Quando um casamento chega ao fim, além do desgaste emocional, surgem vários questionamentos e um deles refere-se à Nulidade Matrimonial. Será que realmente a união foi válida perante a igreja? É possível pedir a Declaração de Nulidade do sacramento e recomeçar? Afinal, o que é Nulidade Matrimonial?

Primeiramente, precisamos entender que a Igreja não anula o sacramento, pois a aliança é firmada não somente entre os esposos, mas pelo próprio Deus, de modo que o casamento realizado e consumado entre batizados jamais poderá ser dissolvido: “O que Deus uniu, o homem não deve separar” (Mt. 19,6). No entanto, “a Igreja pode, após exame da situação pelo tribunal eclesiástico competente, declarar “a nulidade do casamento, isto é, que o casamento jamais existiu” (CIC 1629). A Igreja investiga se o casamento aconteceu de verdade ou não, de acordo com as condições que tornam o ato da celebração válida ou nula.

Para dar início ao processo, deve-se levar em conta se foram esgotadas todas as tentativas de reconciliação, e se a pessoa realmente está convencida de que não é possível reatar. O Papa Francisco recorda que: “Tornou-se frequente que, quando um cônjuge sente que não recebe o que deseja, ou não se realiza o que sonhava, isso lhe pareça ser suficiente para pôr termo ao matrimônio. Mas, assim, não haverá matrimônio que dure […] Diante de uma crise, é necessário ter coragem de buscar as raízes profundas do que está a suceder, de voltar a negociar os acordos fundamentais, de encontrar um novo equilíbrio e de percorrer juntos uma nova etapa. Com essa atitude de constante abertura, podem-se enfrentar muitas situações difíceis” (1).

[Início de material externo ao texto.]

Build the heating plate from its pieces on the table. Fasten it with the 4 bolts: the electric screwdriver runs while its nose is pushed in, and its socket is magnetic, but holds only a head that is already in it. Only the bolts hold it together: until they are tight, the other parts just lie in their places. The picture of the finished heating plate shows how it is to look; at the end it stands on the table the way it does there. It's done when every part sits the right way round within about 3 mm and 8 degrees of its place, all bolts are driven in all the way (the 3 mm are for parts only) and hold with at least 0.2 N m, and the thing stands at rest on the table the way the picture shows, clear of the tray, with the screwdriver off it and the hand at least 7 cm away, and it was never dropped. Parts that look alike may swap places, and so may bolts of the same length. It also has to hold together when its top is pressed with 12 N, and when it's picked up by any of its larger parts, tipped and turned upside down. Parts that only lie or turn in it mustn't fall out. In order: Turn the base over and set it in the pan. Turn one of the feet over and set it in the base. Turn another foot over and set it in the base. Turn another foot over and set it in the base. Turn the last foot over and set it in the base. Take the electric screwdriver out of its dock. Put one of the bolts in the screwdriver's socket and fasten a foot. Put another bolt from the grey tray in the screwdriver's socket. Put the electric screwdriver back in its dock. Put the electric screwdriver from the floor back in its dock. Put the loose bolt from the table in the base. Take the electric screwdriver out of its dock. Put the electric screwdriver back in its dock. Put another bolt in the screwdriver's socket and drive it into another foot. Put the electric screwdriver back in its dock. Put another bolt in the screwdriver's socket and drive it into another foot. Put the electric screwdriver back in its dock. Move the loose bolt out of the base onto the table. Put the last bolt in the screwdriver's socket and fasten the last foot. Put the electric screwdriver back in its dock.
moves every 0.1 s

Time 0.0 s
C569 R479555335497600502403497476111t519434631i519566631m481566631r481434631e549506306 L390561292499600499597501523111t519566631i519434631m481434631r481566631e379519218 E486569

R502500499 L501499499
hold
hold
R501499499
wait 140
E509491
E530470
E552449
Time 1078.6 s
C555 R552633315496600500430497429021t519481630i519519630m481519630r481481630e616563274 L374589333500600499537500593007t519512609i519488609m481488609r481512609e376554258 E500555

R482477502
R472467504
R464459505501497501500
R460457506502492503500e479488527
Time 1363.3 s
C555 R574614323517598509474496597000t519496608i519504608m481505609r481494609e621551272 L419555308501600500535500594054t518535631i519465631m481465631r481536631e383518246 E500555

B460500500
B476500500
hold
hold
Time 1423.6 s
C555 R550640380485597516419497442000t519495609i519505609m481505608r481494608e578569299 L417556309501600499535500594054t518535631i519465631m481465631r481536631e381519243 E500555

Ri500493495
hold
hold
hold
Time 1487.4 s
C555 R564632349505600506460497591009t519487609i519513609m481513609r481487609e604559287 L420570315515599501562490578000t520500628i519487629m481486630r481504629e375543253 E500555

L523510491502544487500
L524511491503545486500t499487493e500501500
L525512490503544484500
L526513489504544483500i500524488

Cada caso  tem sua particularidade, por isso é necessário procurar a ajuda de um padre para avaliar a situação. Vale ressaltar que, nem todo casamento pode ser declarado nulo, visto que em sua essência é um casamento válido, pois atendeu a todos os pontos necessários apresentados pela Igreja. 

 O que causa a Nulidade Matrimonial?

Os impedimentos que permitem a Declaração de Nulidade são, em sua maioria, anteriores à celebração. Mas, podem surgir também situações, depois da celebração, que estabeleçam o critério possível de Nulidade.

Segundo o Código de Direito Canônico da Igreja, essas são algumas das causas que podem tornar o casamento nulo:

Falhas de consentimento (cânones 1057 e 1095-1102): falta de capacidade para consentir, ignorância, erro, simulação, violência ou medo, condição não cumprida. O matrimônio é produzido pelo consentimento legitimamente manifestado entre pessoas juridicamente hábeis, e esse consentimento não pode ser suprido por nenhum poder humano. O consentimento matrimonial é o ato de vontade pelo qual o homem e a mulher, por aliança irrevogável, se entregam e se recebem mutuamente para constituir matrimônio. Por exemplo: ninguém pode ser coagido a casar.

Nulidade

Impedimentos dirimentes (cânones 1083-1094) são aqueles casamentos celebrados em contrariedade com as normas legais: idade, impotência, vínculo, disparidade de culto, ordem sacra, profissão religiosa perpétua, rapto, crime, consanguinidade, afinidade, honestidade pública, parentesco legal por adoção. E também, a falta de forma canônica na celebração do matrimônio (cânones 1108-1123).

 Abertura do processo de nulidade

Diante desses indícios, qualquer uma das partes pode dar entrada ao Processo de Nulidade Matrimonial. Para isso, é necessário procurar o Tribunal Eclesiástico da Diocese em que se realizou o casamento e agendar a primeira entrevista. 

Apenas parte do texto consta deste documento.